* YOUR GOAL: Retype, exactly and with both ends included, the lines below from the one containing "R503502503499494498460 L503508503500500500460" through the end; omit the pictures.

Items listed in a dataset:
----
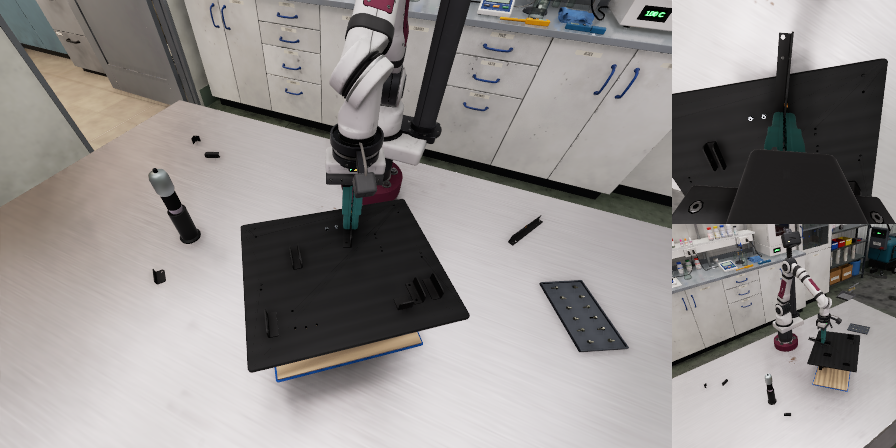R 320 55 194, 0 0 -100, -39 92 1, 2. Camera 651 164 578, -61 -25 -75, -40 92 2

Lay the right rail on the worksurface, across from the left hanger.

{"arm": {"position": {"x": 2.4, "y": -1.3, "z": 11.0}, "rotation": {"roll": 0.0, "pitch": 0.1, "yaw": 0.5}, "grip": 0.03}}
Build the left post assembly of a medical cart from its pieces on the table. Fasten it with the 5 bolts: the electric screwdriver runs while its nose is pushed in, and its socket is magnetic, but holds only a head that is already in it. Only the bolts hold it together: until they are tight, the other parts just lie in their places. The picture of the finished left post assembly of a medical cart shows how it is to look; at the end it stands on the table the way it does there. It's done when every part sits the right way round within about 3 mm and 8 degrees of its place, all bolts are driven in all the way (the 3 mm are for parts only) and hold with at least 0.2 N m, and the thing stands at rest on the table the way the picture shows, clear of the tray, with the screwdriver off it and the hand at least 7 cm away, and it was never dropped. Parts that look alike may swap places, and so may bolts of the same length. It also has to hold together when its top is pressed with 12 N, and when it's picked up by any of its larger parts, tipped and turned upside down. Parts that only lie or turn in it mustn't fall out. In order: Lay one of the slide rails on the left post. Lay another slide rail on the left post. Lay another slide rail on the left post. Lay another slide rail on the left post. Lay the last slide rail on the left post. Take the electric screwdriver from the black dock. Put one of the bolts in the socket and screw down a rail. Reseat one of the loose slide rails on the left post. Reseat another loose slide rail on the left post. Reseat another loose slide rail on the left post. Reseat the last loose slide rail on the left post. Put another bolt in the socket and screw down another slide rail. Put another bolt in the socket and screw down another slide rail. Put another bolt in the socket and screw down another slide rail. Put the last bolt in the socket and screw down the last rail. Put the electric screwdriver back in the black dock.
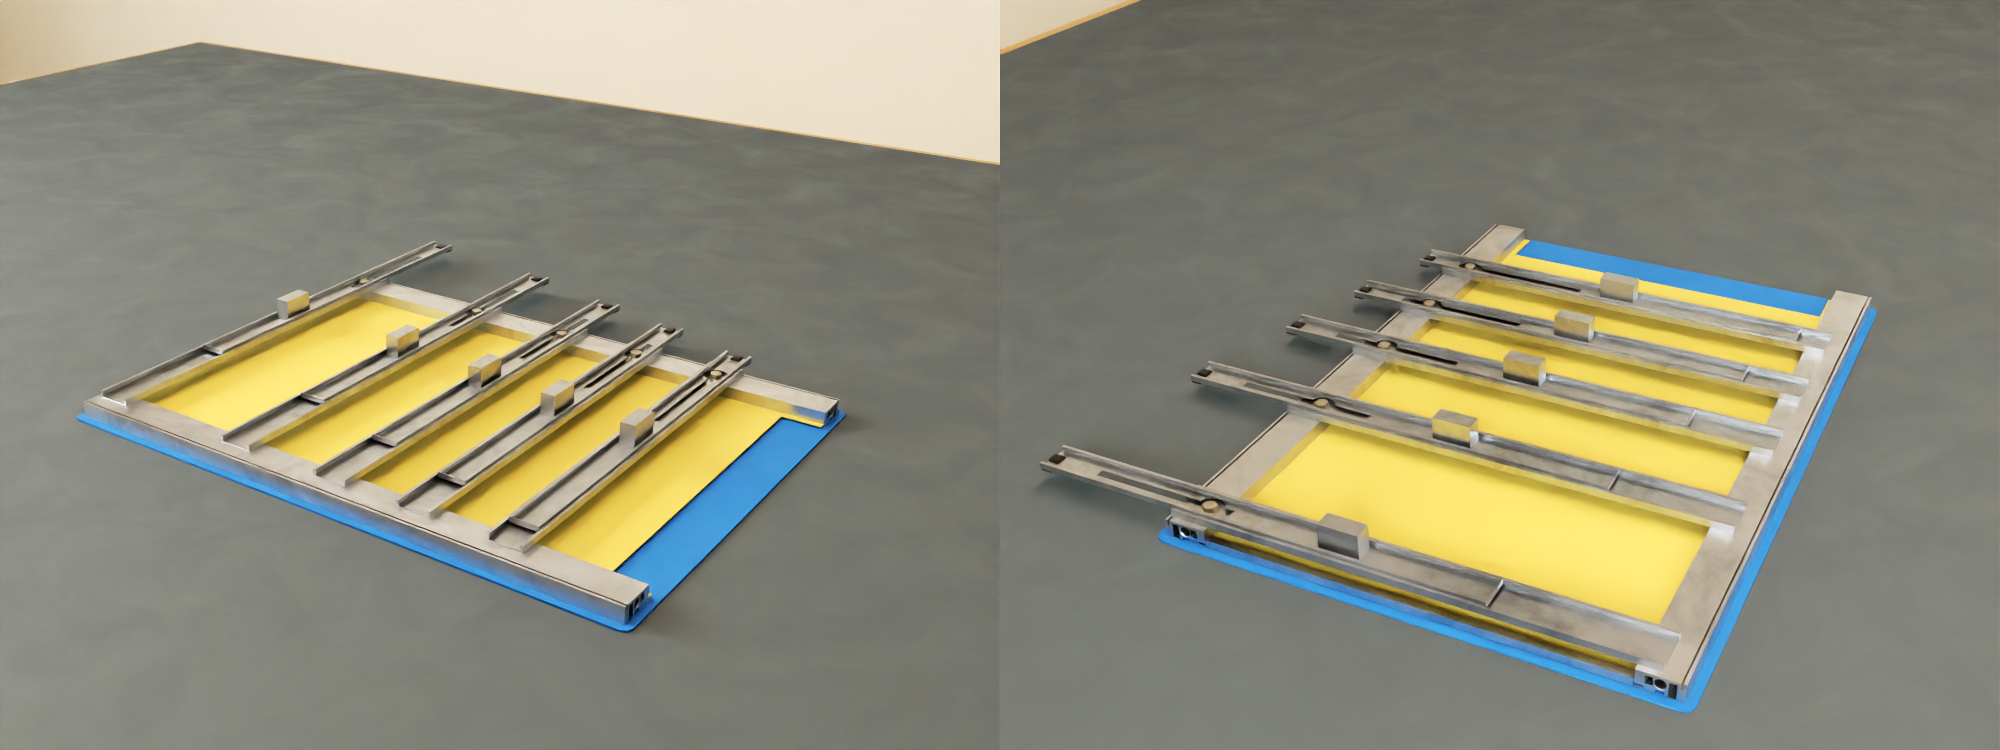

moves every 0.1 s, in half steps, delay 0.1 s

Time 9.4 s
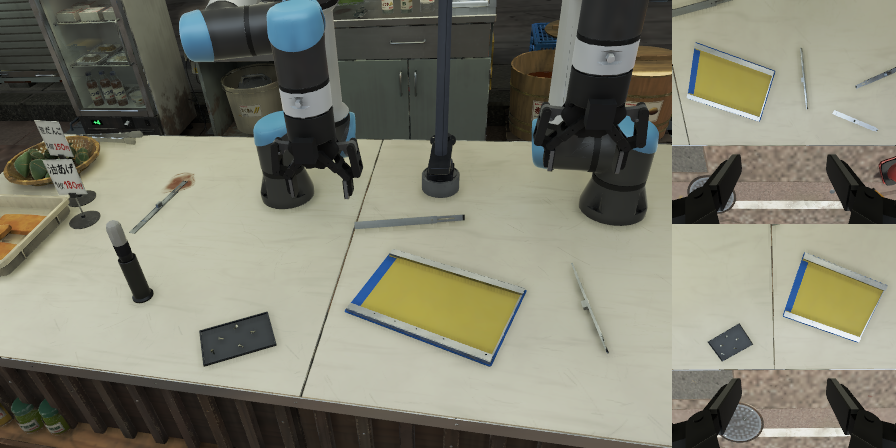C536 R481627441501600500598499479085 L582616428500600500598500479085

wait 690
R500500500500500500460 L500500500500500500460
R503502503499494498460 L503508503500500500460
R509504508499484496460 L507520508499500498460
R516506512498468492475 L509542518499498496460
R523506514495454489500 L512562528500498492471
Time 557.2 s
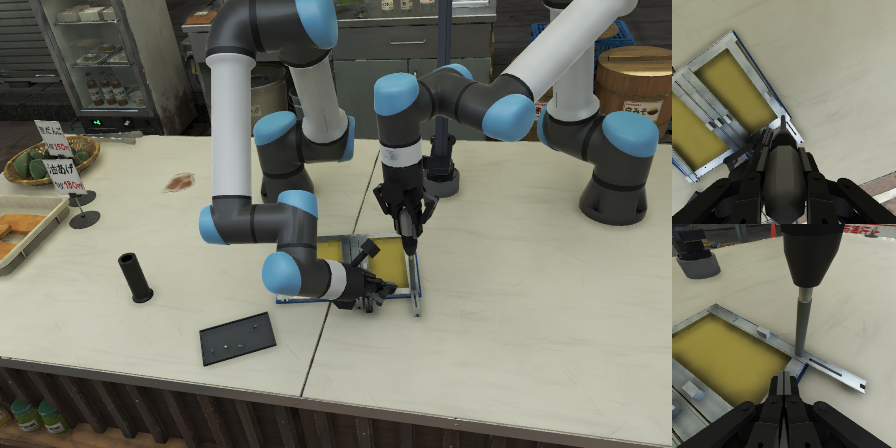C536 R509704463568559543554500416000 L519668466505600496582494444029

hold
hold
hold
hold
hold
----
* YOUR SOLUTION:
R503502503499494498460 L503508503500500500460
R509504508499484496460 L507520508499500498460
R516506512498468492475 L509542518499498496460
R523506514495454489500 L512562528500498492471
Time 557.2 s
C536 R509704463568559543554500416000 L519668466505600496582494444029

hold
hold
hold
hold
hold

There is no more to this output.